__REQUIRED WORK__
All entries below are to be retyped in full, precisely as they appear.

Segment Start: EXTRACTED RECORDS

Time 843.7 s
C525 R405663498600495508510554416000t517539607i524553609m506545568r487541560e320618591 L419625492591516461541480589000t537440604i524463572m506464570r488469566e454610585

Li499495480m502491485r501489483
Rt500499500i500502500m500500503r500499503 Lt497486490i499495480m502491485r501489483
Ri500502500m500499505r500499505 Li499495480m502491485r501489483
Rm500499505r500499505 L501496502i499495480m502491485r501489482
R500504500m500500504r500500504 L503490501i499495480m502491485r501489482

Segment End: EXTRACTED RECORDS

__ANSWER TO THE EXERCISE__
Time 843.7 s
C525 R405663498600495508510554416000t517539607i524553609m506545568r487541560e320618591 L419625492591516461541480589000t537440604i524463572m506464570r488469566e454610585

Li499495480m502491485r501489483
Rt500499500i500502500m500500503r500499503 Lt497486490i499495480m502491485r501489483
Ri500502500m500499505r500499505 Li499495480m502491485r501489483
Rm500499505r500499505 L501496502i499495480m502491485r501489482
R500504500m500500504r500500504 L503490501i499495480m502491485r501489482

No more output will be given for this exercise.